The DeFi ecosystem on Ethereum spans a wide variety of services and products. Lending platforms such as Compound, Maker DAO or AAve allow traders to deposit their holdings and lend them against an interest payment. At the same time, borrowers can use these deposits to leverage their trades.
Decentralized Exchanges (DEX) like Uniswap enable traders to trade without relying on a centralized authority to match trades. On a DEX, tokens are swapped automatically by a smart contract tapping into a liquidity pool. Another use of Ethereum are Oracles, which provide vital data streams to the blockchain. One challenge DEX and other blockchain platforms face is that they sometimes need data from outside the chain.

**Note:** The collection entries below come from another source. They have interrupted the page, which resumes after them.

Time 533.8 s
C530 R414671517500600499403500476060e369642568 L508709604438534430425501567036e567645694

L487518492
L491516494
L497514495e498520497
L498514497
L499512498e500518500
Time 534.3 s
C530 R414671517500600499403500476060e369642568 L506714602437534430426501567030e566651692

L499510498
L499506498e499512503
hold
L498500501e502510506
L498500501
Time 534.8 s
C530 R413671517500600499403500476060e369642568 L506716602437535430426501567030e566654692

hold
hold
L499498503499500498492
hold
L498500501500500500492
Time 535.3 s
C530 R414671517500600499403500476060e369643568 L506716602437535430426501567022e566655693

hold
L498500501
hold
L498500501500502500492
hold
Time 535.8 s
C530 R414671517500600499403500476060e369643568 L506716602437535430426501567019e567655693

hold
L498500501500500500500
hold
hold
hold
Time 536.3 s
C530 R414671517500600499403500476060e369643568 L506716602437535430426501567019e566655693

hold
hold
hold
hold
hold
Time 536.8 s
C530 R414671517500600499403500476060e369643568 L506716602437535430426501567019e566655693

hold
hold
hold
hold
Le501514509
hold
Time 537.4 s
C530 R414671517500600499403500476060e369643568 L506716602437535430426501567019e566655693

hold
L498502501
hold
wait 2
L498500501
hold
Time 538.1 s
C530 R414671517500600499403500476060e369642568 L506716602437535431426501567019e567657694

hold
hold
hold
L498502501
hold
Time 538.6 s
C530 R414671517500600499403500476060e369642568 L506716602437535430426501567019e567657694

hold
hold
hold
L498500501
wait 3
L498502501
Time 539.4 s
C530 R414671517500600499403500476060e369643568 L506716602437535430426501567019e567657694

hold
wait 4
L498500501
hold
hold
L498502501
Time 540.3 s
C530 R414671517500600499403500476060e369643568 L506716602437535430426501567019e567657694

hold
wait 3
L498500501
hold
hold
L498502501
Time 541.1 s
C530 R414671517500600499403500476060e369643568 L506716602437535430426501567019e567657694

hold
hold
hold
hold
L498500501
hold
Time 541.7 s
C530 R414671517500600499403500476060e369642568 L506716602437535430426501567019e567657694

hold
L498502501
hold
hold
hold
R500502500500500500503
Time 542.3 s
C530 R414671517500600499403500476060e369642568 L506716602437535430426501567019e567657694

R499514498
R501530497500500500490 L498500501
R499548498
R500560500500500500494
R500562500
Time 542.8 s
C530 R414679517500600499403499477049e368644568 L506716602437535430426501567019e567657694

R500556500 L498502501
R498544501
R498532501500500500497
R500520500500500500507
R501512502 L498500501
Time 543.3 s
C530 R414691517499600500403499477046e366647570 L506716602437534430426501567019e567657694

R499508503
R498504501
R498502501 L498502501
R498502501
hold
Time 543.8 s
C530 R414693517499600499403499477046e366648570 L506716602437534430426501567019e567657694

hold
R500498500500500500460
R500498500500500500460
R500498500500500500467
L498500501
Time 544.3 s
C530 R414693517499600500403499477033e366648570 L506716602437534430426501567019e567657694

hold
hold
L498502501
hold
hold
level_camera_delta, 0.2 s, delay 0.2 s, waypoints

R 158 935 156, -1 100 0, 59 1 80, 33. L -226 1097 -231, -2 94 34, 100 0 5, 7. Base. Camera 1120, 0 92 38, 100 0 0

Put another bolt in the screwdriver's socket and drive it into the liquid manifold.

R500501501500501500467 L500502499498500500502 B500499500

This is where Oracles can bridge the gap by connecting off-chain events with on-chain transactions. One noteworthy example is Chainlink.
Games have been another very early adopter of NFTs: tokenizing in-game collectibles was probably one of the first NFT use-cases. It’s no wonder that Games on Ethereum such as Axie Infinity are thriving.
Lastly, DeFi also hosts a variety of prediction markets on Ethereum such as augur or gnosis. When using prediction markets, users can hedge their bets and place money on predictions. Those can range from results of a football game to results in political elections, weather and more.
DeFi on Ethereum continues growing and with constant improvements made to the network if the biggest problems such as high gas fees and scalability can be solved, DeFi on Ethereum might well turn into a viable option for providing access to financial services for many.